Are they selling us broken games or are we becoming testers?.

I have encouraged myself to write this article because I am seeing that recently another “disease” in the world of video games is becoming very fashionable, which could well be the logical evolution of that virus that we call “DLC”. I mean the fact put unfinished games on the market.

It is true, it is not something as widespread as downloadable content, but they are falling into this, let’s call it a mistake, even large companies that used to release the most solid games. I guess it won’t just be me who has the feeling that games are not tested as before, that although they were much simpler than those of today, if they came to our hands with bugs and glitches, they were usually something anecdotal.

To take a quick example and use a saga that consumes many people, can you imagine what would have happened if GTA: San Andreas I would have had the garage bug that came standard with GTA V?

Are they selling us broken games or are we becoming testers?

So that those who do not know what I am talking about, the vehicles that you kept in your garages in GTA V disappeared in a short time, so that apart from the car you wasted time and money that you would have spent finding / buying it, tuning it, etc.

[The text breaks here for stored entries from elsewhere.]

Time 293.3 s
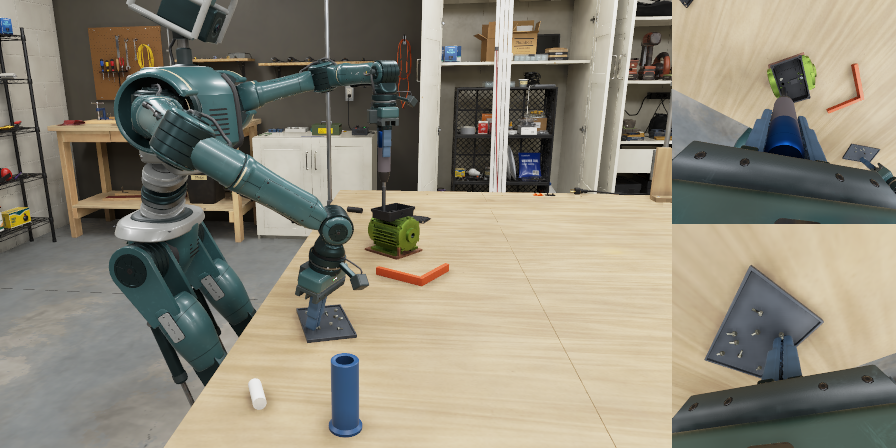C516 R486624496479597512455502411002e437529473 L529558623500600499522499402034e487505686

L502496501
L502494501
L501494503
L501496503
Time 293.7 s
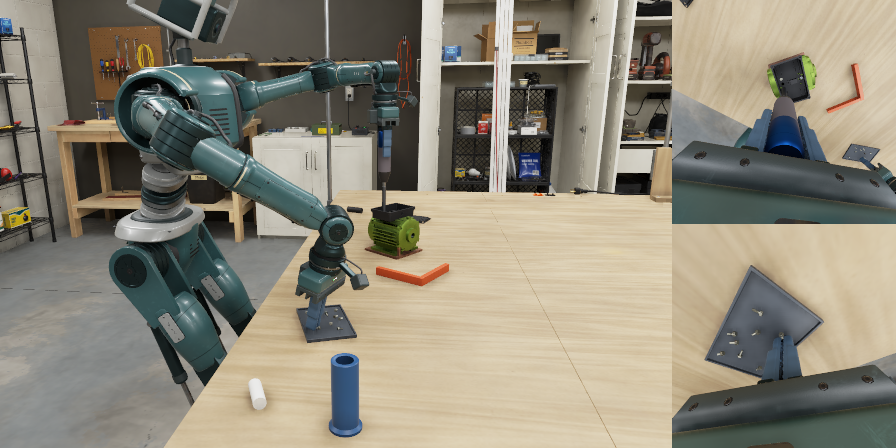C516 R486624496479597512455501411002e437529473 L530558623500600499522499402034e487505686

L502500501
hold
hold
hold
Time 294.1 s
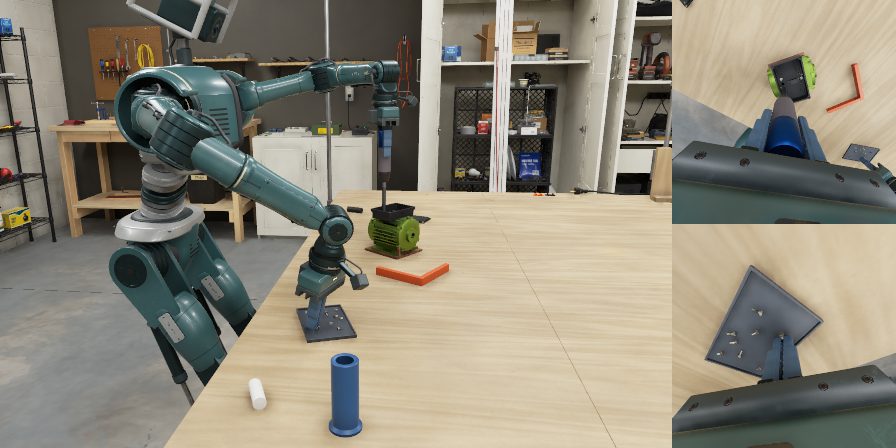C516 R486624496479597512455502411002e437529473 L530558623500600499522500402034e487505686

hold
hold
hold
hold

And there are more examples, and not all of them are trifles, surely while you read, some will come to mind. The last and bloodiest I can think of is the 20GB multiplayer patch from the recent Master Chief Collection by Halo. Didn’t there fit more records in the box or what?

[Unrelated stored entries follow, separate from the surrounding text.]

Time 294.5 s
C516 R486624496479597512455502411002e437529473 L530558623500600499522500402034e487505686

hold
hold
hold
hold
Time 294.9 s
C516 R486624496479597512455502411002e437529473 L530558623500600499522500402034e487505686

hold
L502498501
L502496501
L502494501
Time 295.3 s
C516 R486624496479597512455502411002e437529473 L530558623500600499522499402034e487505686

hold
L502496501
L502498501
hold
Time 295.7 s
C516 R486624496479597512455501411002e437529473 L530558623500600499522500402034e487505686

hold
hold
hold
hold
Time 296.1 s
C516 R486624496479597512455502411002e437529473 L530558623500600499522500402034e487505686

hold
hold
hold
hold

Are they selling us broken games or are we becoming testers?

These timely patches are the crux of the question: Are you starting to take less care at certain points of development games because they can fix it afterwards? Does someone who is paid to test the game really not notice these bugs, some so basic?

Obviously this too has its positive sideSince there is feedback from the internet, social networks, etc., developers can get to work fixing something that has been overlooked; what I find intolerable is that it is the daily bread, and a week after buying a game you endorse an update because a certain secondary mission is unplayable.

Are they selling us broken games or are we becoming testers?

In summary, these updates, patches, or whatever you want to call them are usually fairly trivial things, but, at least in my opinion, the one that is becoming a habit is still a disrespect to the playerIt is as if they said “Take this game, we have tested it at 90%, you will tell us if something fails in the other 10% so that we can fix it.” And that if they fix it and do not mark a Batman: Arkham Origins,Clear.